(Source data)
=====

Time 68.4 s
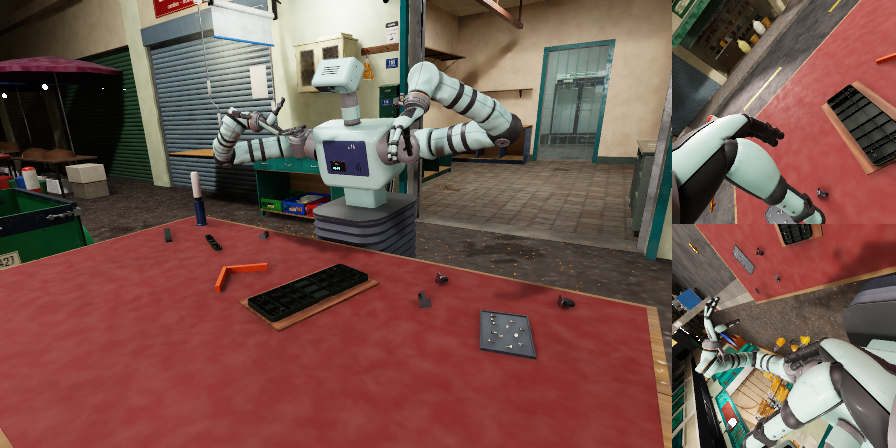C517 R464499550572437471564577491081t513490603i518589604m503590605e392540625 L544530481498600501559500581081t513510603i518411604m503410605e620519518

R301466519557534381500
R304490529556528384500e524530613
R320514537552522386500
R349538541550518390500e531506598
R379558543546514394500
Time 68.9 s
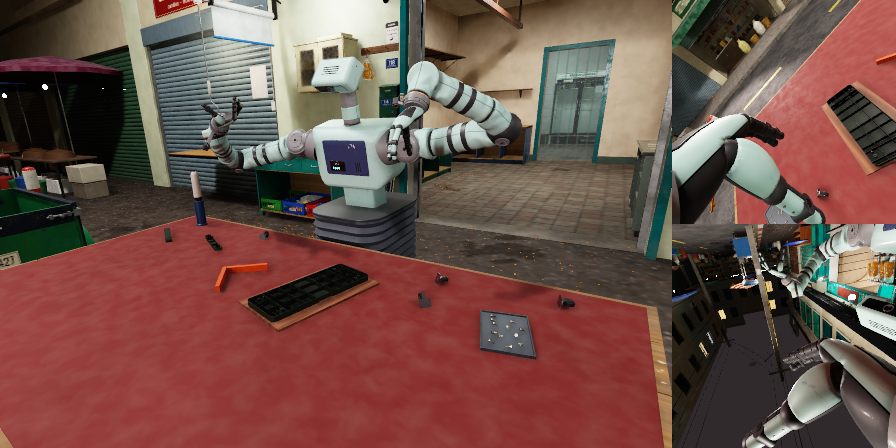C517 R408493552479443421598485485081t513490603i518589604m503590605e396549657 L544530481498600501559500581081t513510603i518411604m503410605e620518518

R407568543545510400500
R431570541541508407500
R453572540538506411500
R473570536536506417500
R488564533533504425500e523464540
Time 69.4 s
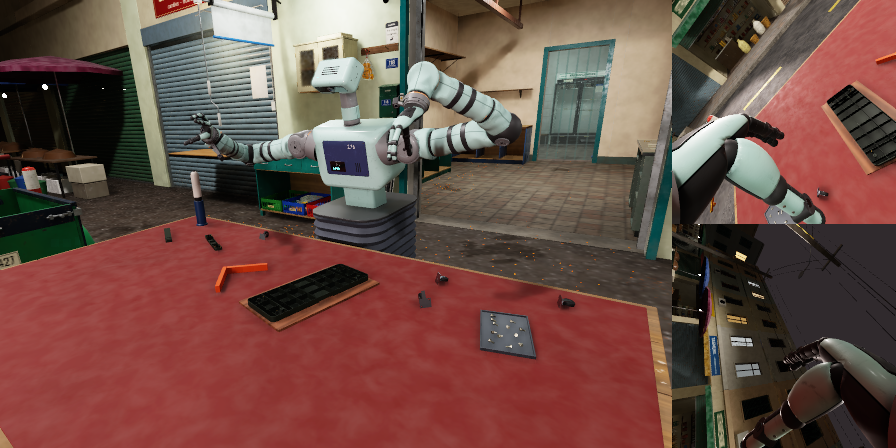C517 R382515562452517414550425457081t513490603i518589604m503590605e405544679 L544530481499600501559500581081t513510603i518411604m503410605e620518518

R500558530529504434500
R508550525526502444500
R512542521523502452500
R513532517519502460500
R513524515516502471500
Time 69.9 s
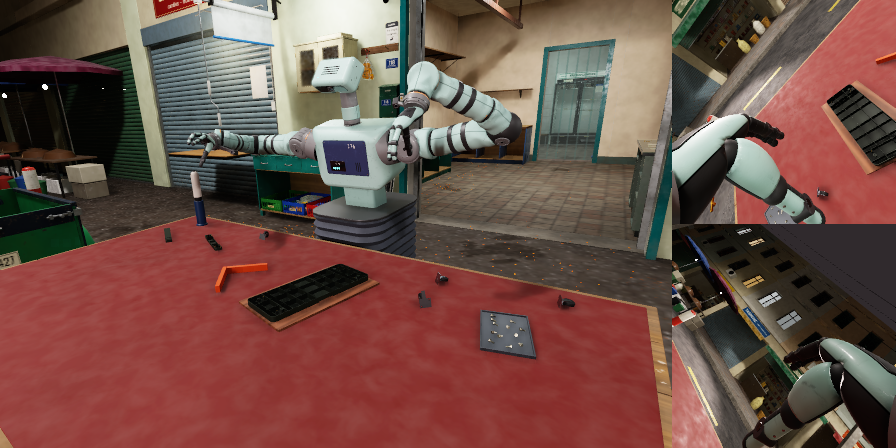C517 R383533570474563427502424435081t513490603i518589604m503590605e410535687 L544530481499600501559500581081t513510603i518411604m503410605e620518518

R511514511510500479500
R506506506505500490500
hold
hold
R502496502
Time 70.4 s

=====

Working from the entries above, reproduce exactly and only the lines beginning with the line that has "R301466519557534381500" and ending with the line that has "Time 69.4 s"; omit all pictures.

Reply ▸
R301466519557534381500
R304490529556528384500e524530613
R320514537552522386500
R349538541550518390500e531506598
R379558543546514394500
Time 68.9 s
C517 R408493552479443421598485485081t513490603i518589604m503590605e396549657 L544530481498600501559500581081t513510603i518411604m503410605e620518518

R407568543545510400500
R431570541541508407500
R453572540538506411500
R473570536536506417500
R488564533533504425500e523464540
Time 69.4 s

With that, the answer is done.